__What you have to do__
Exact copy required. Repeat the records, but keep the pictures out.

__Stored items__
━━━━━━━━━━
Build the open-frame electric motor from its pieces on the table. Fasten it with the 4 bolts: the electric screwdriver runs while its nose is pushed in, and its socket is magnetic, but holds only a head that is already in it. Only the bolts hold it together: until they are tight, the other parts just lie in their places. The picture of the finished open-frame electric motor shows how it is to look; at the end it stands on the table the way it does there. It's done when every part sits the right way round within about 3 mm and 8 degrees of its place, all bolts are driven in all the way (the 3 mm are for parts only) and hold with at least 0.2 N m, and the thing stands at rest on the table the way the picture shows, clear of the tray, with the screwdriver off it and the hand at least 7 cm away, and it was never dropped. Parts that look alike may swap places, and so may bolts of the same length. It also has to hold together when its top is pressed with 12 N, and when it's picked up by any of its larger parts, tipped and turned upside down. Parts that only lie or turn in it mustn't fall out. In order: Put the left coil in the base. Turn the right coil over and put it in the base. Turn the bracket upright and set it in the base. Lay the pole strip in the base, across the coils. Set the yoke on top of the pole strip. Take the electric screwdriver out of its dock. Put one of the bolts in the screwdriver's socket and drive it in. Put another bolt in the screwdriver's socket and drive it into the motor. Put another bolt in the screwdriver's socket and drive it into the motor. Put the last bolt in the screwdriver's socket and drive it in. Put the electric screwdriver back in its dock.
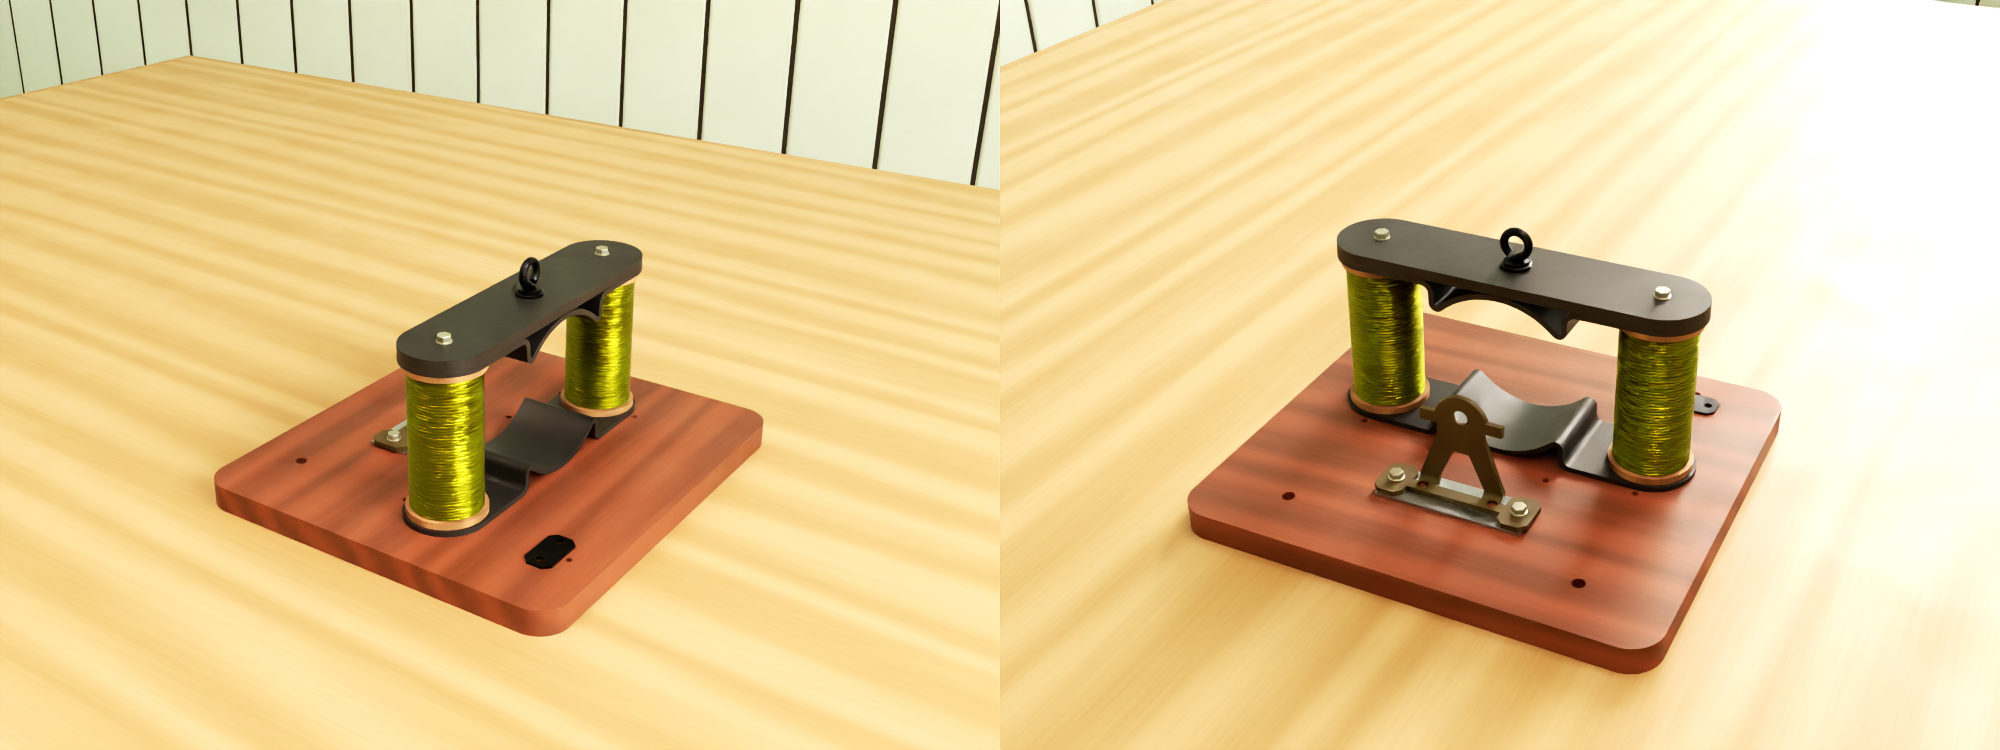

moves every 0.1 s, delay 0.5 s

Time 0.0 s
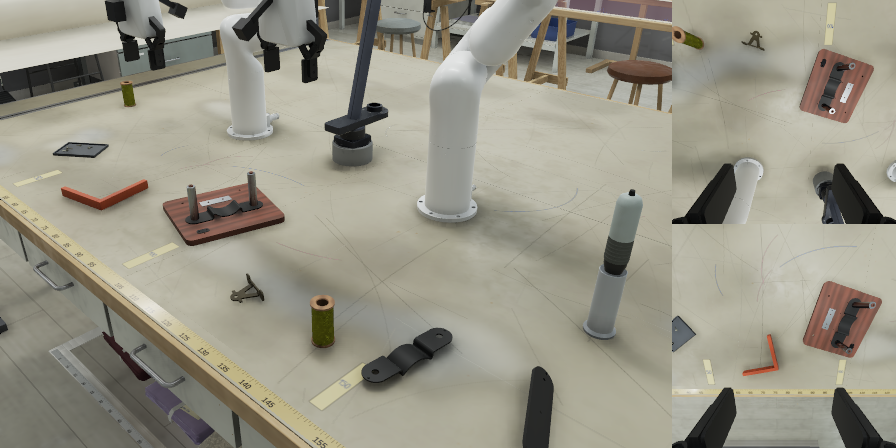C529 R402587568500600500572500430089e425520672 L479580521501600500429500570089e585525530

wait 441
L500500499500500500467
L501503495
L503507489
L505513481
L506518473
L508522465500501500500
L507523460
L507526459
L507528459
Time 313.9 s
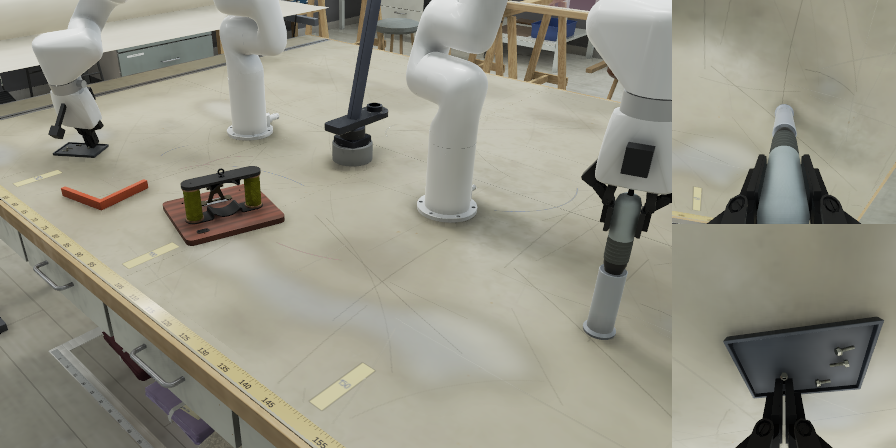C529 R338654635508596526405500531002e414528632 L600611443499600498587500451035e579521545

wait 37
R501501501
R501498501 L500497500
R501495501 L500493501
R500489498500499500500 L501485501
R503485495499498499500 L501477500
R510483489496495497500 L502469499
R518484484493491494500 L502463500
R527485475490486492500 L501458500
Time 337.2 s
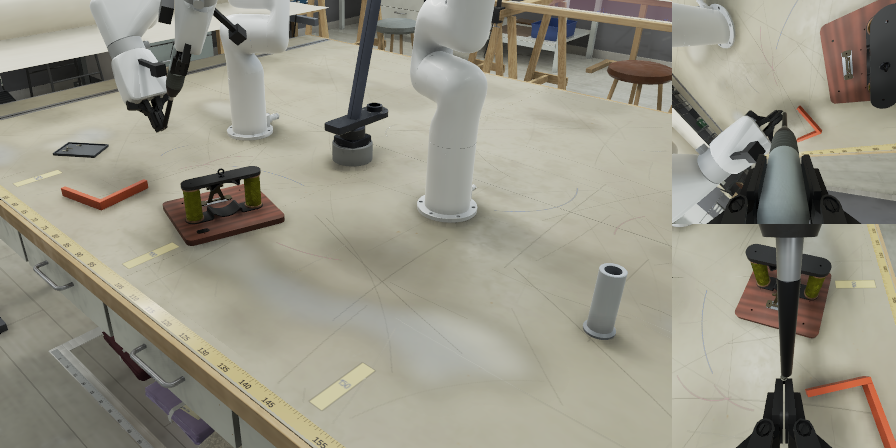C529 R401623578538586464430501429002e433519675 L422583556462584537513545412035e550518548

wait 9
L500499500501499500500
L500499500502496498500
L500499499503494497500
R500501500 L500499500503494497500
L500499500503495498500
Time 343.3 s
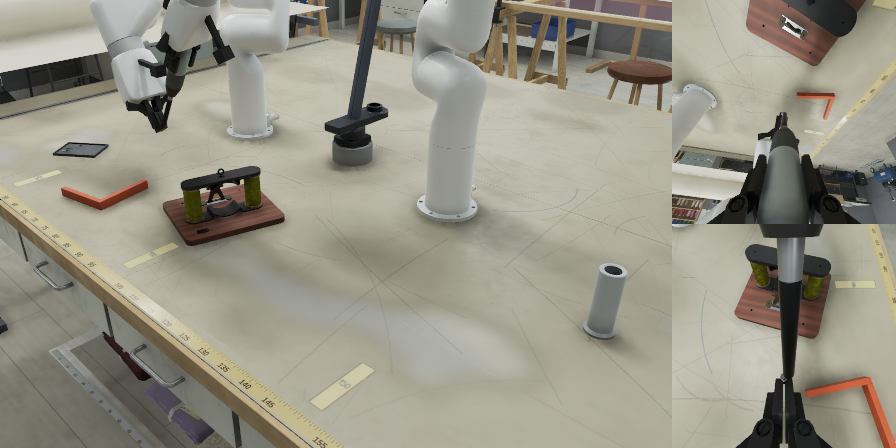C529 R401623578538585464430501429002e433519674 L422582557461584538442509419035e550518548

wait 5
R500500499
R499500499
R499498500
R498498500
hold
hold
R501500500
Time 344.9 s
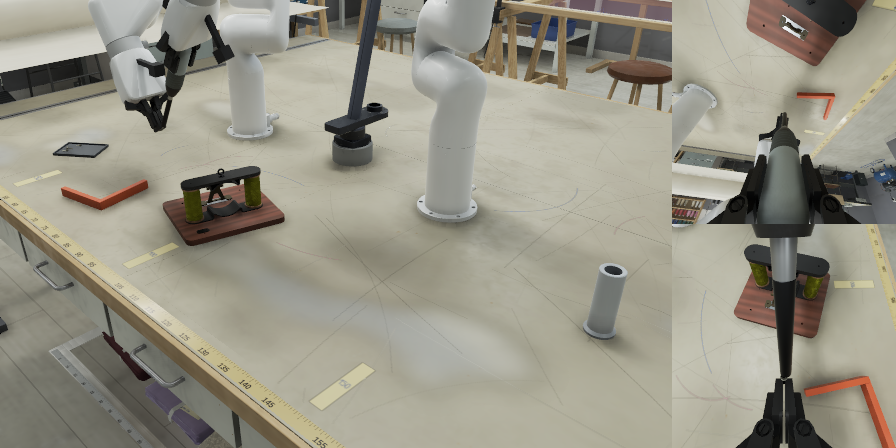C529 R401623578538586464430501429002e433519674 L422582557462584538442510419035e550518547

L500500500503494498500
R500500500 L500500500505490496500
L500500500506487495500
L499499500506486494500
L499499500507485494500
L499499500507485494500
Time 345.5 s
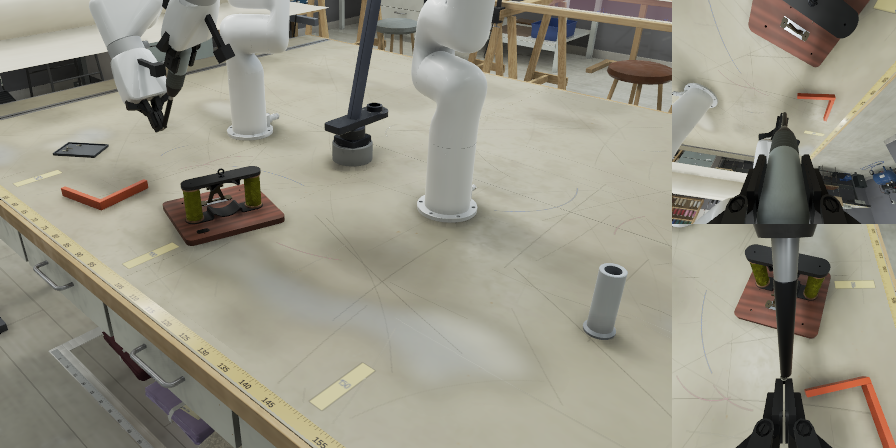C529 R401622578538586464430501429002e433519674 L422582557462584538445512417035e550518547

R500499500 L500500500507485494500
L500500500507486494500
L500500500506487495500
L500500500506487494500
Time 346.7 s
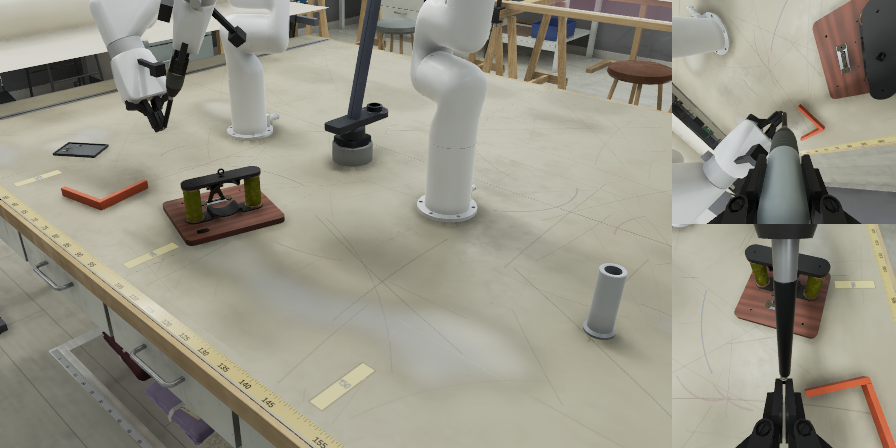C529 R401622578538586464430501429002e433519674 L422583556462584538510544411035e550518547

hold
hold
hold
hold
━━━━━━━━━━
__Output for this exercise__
Build the open-frame electric motor from its pieces on the table. Fasten it with the 4 bolts: the electric screwdriver runs while its nose is pushed in, and its socket is magnetic, but holds only a head that is already in it. Only the bolts hold it together: until they are tight, the other parts just lie in their places. The picture of the finished open-frame electric motor shows how it is to look; at the end it stands on the table the way it does there. It's done when every part sits the right way round within about 3 mm and 8 degrees of its place, all bolts are driven in all the way (the 3 mm are for parts only) and hold with at least 0.2 N m, and the thing stands at rest on the table the way the picture shows, clear of the tray, with the screwdriver off it and the hand at least 7 cm away, and it was never dropped. Parts that look alike may swap places, and so may bolts of the same length. It also has to hold together when its top is pressed with 12 N, and when it's picked up by any of its larger parts, tipped and turned upside down. Parts that only lie or turn in it mustn't fall out. In order: Put the left coil in the base. Turn the right coil over and put it in the base. Turn the bracket upright and set it in the base. Lay the pole strip in the base, across the coils. Set the yoke on top of the pole strip. Take the electric screwdriver out of its dock. Put one of the bolts in the screwdriver's socket and drive it in. Put another bolt in the screwdriver's socket and drive it into the motor. Put another bolt in the screwdriver's socket and drive it into the motor. Put the last bolt in the screwdriver's socket and drive it in. Put the electric screwdriver back in its dock.

moves every 0.1 s, delay 0.5 s

Time 0.0 s
C529 R402587568500600500572500430089e425520672 L479580521501600500429500570089e585525530

wait 441
L500500499500500500467
L501503495
L503507489
L505513481
L506518473
L508522465500501500500
L507523460
L507526459
L507528459
Time 313.9 s
C529 R338654635508596526405500531002e414528632 L600611443499600498587500451035e579521545

wait 37
R501501501
R501498501 L500497500
R501495501 L500493501
R500489498500499500500 L501485501
R503485495499498499500 L501477500
R510483489496495497500 L502469499
R518484484493491494500 L502463500
R527485475490486492500 L501458500
Time 337.2 s
C529 R401623578538586464430501429002e433519675 L422583556462584537513545412035e550518548

wait 9
L500499500501499500500
L500499500502496498500
L500499499503494497500
R500501500 L500499500503494497500
L500499500503495498500
Time 343.3 s
C529 R401623578538585464430501429002e433519674 L422582557461584538442509419035e550518548

wait 5
R500500499
R499500499
R499498500
R498498500
hold
hold
R501500500
Time 344.9 s
C529 R401623578538586464430501429002e433519674 L422582557462584538442510419035e550518547

L500500500503494498500
R500500500 L500500500505490496500
L500500500506487495500
L499499500506486494500
L499499500507485494500
L499499500507485494500
Time 345.5 s
C529 R401622578538586464430501429002e433519674 L422582557462584538445512417035e550518547

R500499500 L500500500507485494500
L500500500507486494500
L500500500506487495500
L500500500506487494500
Time 346.7 s
C529 R401622578538586464430501429002e433519674 L422583556462584538510544411035e550518547

hold
hold
hold
hold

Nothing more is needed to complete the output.